A: We have formed relationship with Greenhill and Company in regards to advising us on partnering discussions. We are putting together a formal process where we are going back to potential partners that have been in contact with us before. They have either proceeded with due diligence or some have decided to wait and resume due diligence upon the availability of phase 3 data. That starts as of today and we will go back and resume those activities. Following that, our preference is still a global partner that will help launch and position the product on a global basis. We may look to participate in marketing in the US, where we could have the right to co-promotion. Together with Greenhill and Company, we will look at who we believe will be the right partner in terms of experience and investment in the opportunity and that will determine the process going forward and the timing for any type of agreement.

Q: As you embark back on the clinical side on some phase 3b and other studies – what kinds of studies looking to do?

A: We are just planning those. It is too early to give any details. What these trials that we just reported, were constructed very carefully to meet the requirements of the FDA set forth in complete response letter. And in accordance with our discussions with the Agency. We want to do some trials that will further differentiate us in a significant way in glucose control in both primary and secondary endpoints. These trials were directed to the approval process. Now we want to target some marketing questions. This is one of the topics we would discuss with potential partners, and even hopefully have the potential partner pay for.

Q: For future trials, how should we be thinking about R&D spending going forward?

A: Obviously, you’ve already seen a slight decrease. I’m not going to project a lot. We have a lot of things coming to take place of the Affinity trials. We need to be pretty conservative there. We are planning to ramp up for commercialization, and that’s going to require some expansion in our Danbury facility. You’ve seen some of that trickling in terms of capital spending, and you’ll probably see more. I tend to be somewhat conservative. I’d say if may be shifting from R to D, or just preparation for commercial launch. But on balance, it’s not going to change that much.
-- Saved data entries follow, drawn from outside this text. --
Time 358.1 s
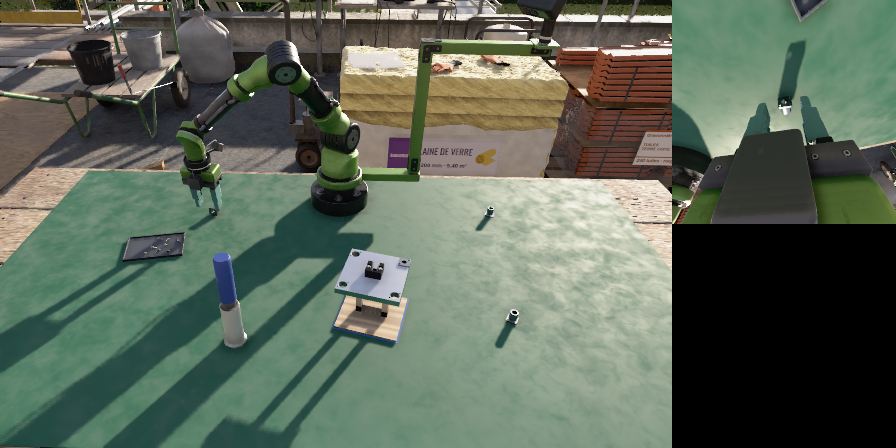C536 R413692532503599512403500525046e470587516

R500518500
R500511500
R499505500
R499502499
Q: Did this release of the data trigger the second tranche of [$40 million] financing agreement signed in July with Deerfield?

A: It’s a fairly formal process with our friends at Deerfield. We’re embarking upon that now. Ultimately, they’ll have to make that decision, but our belief is that yes it will.
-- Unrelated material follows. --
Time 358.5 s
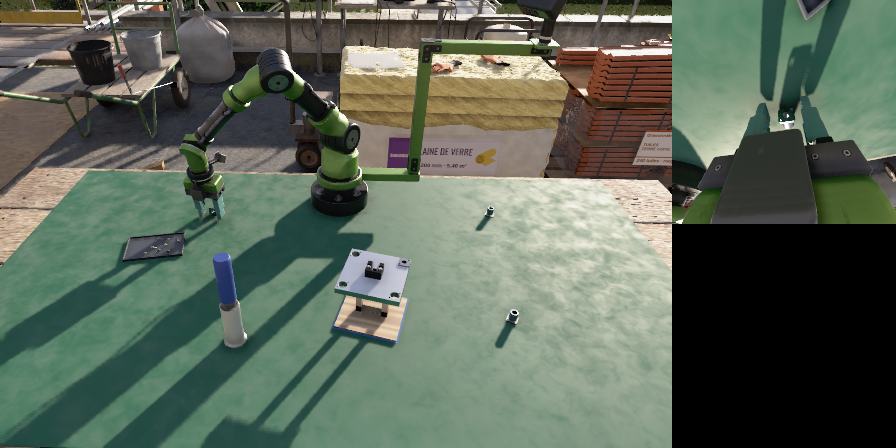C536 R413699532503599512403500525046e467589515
Q: Can you tell us a little bit about the range of A1c levels in patients enrolled in the trials? Were there any real differences between the two or three groups?

A: In the type 2 study, patients came in to the study, they averaged about 8.6-8.7% A1c. After the run-in phase, a six-week optimization phase, we saw a decline already occurring pre-randomization. At the point of randomization, they had comparable A1c levels. [Editor’s Note: This was the only time baseline A1c was even approached in the call, and it still did not share what the baseline A1c was at the beginning of the treatment period. It’s hard to ascertain the magnitude of effect without this.]

Q: Sometime back, you did a very well controlled, very small trial where you titrated patients not based upon the amount of insulin given, but based on the amount of food they were consuming. You came up with incredibly great success in avoiding hypoglycemic events, regardless of how much they ate. Was there anything in particular that you feel might be contributing to the hypo events that you saw in the type 2 diabetes trial? Things that are perhaps beyond the control that you could provide in the clinical setting that you used?

A: We have a host of data. We’ll do considerable post-hoc evaluation. What we reported here were our pre-specified endpoints. The question you are asking is something we can address once we get into a post- hoc analysis. Looking at meals, frequency of meals, how many were skipped, etc. With more than 55,000 meals per group, we have lots of data to look at.